実際「バルーン」では、しばしば登場人物、あるいはその時に発言している人物はスクリーンに登場しない。ソンが最初に登場した時にどこにいるのかわからないということもそうなら、主人公のスザンヌが登場する時もそうだ。彼女は人形劇の声優なのだが、最初そのパペット劇を見せるカメラがゆっくりとパンして声を担当しているビノシュを見せるまで、ゆうに数分はかかる。その他にも、その場にはいるのに映してはもらえないとか、その人間の声しか聞こえないという状況が随所にある。
こういう演出がある意味不親切なのは確かで、実はそんなに広くはないと思えるスザンヌのフラットにカメラがいる時間はかなり長いのだが、だいたいいつも一方向からのフィックスで撮られるそのフラットのおおよその間取りがわかるのは、ほとんど映画も終わる間際なのだ。カメラをたった一度だけ切り返してくれれば、それだけで部屋の大きさやだいたいの家具の位置がつかめて見ているこちらも落ち着けるのにそれをしない。スザンヌはロフトを自分の仕事部屋として使用しているのだが、その対面にもう一つ対称となったロフト・スペースがあり、そこはシモンの部屋として使われているなんてことがわかるのは、映画が終わる1分前である。
そういう演出スタイルや、ガラスを通過したり鏡に反射したりしてはっきりとしなかったりいくらか歪んでいたりする人物像、声だけで映らない人物等、シャオシェンはどうやったら登場人物を映すことなく映画を撮れるかを実験しているようにさえ見える。さらにほとんど大きな事件が起きるわけではないストーリー展開、というのもはばかれるストーリーは、単に人生のどこにでもある一瞬を切りとってきただけという風にも見える。これをミニマリズムと呼んでいいものか。一方、人物をできるだけ映さないように映さないようにしているように感じるのと裏腹に、スザンヌの部屋の中はかなり散らかり放題で、ミニマリズムどころかものが溢れているという印象を受ける。シモンが遊ぶプレイステーションなんて、文明の余剰たるものの代表であって、ミニマリズムの対極にあるものという気もする。

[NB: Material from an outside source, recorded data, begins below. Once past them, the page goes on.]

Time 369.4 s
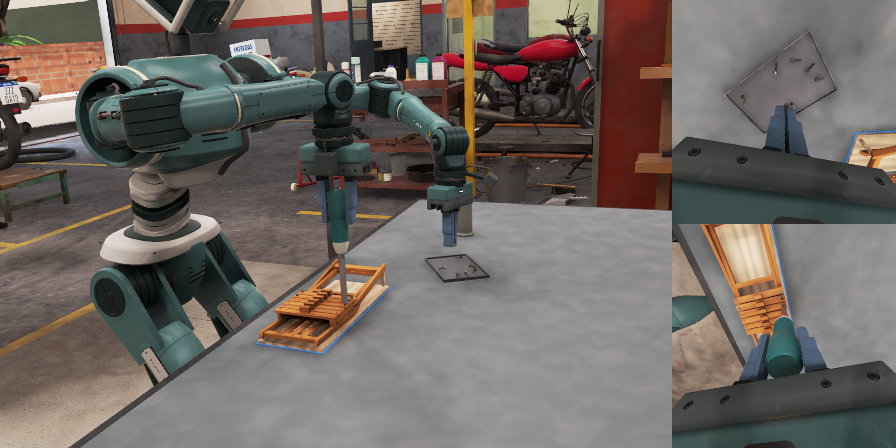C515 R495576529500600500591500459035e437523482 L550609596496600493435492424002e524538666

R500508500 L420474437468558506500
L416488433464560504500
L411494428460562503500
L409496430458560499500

私は小説ではほとんど事件らしい事件の起こらない私小説なんか退屈で読んでらんないと思っているのだが、映画だと面白く感じられるのは、単に視覚も使用する媒体の違いというよりも、やはりシャオシェンの腕によるものだという気がする。何を撮って、何を撮らないかという取捨選択の目なのだ。実力がない演出家がこういう作品を撮ると、本気で死にそうなくらい退屈な作品になるだけだろう。

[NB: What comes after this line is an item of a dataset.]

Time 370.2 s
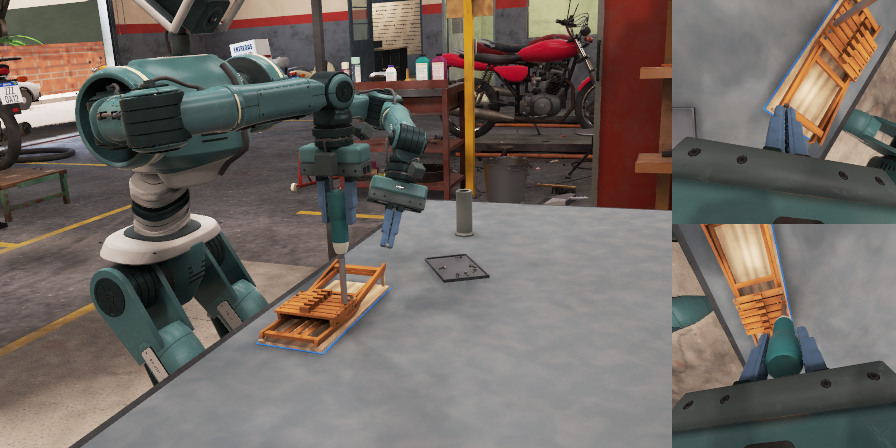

と私なんかは思いながら見ていたわけだが、人によってはやはり退屈と思うのを禁じ得なかったようで、私が見た劇場でも、それなりに誉められていた評かなんかを読んで来たのだろう、それなりに客は入っていたが、そのうちに前からも後ろからもいびきが聞こえ出した。さらには上映が終わった後、隣りで見ていた女房までが、ぽつりと寝ちゃった、とつぶやいた。
おまえ、確か「百年恋歌 (Three Times)」でも寝たよな。あん時は3部作で、しかも白黒映像で特に動きのない第2話は確かに仕事帰りには眠気を誘ったかもしれないが、充分睡眠をとった翌日のシャオシェンでお前まで寝るか。シャオシェン作品がどんどん夾雑物を排除する方向にシフトしていることは認めるし、そのことが一般的なドラマを生み出しているわけではないことも認めるが、しかも一度ならず二度までも。もうお前はシャオシェン作品には連れて来ない、と私が癇癪起こしたのは言うまでもない。